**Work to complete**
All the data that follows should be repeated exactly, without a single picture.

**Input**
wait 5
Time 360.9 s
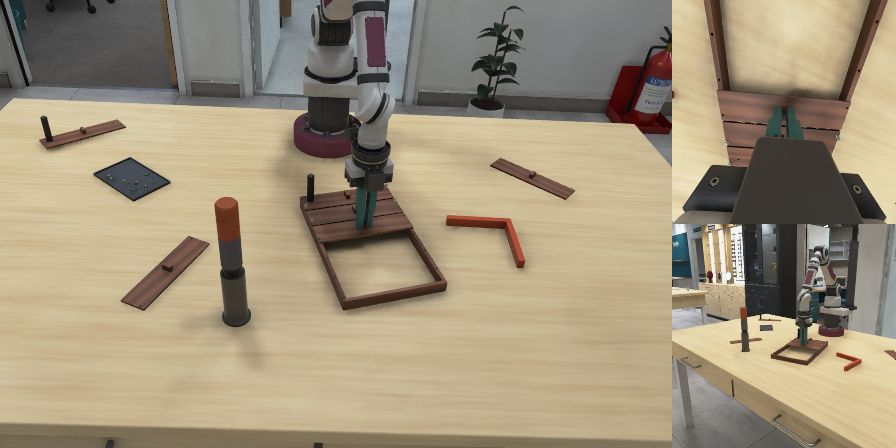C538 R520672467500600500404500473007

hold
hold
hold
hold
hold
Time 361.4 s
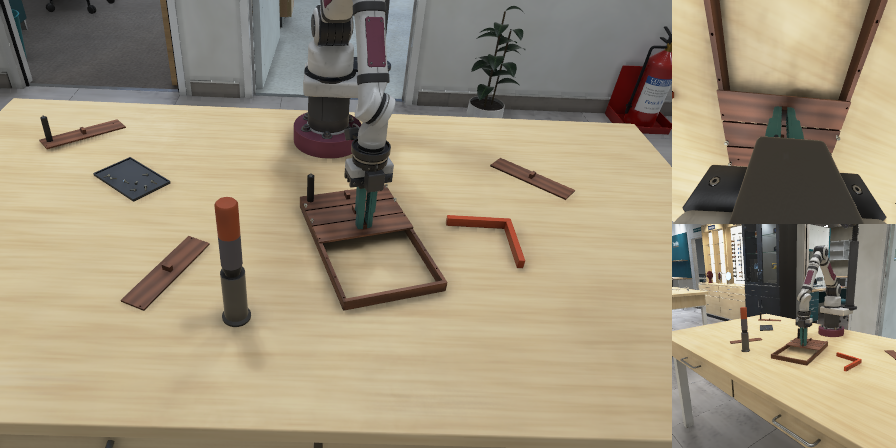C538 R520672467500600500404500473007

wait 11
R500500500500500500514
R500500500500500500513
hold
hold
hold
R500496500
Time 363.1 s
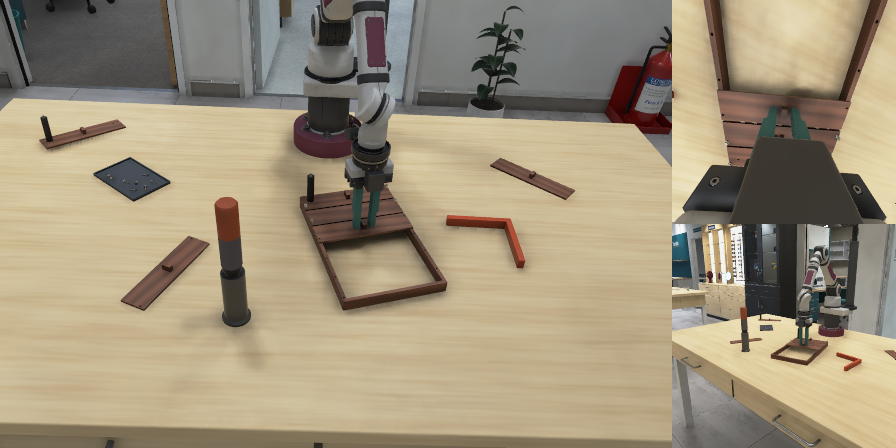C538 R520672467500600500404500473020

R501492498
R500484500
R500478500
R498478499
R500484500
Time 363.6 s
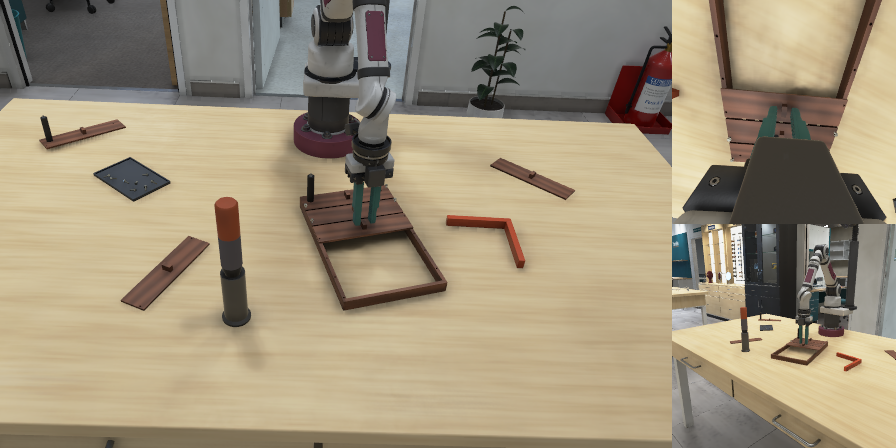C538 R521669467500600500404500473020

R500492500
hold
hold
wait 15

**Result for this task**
wait 5
Time 360.9 s
C538 R520672467500600500404500473007

hold
hold
hold
hold
hold
Time 361.4 s
C538 R520672467500600500404500473007

wait 11
R500500500500500500514
R500500500500500500513
hold
hold
hold
R500496500
Time 363.1 s
C538 R520672467500600500404500473020

R501492498
R500484500
R500478500
R498478499
R500484500
Time 363.6 s
C538 R521669467500600500404500473020

R500492500
hold
hold
wait 15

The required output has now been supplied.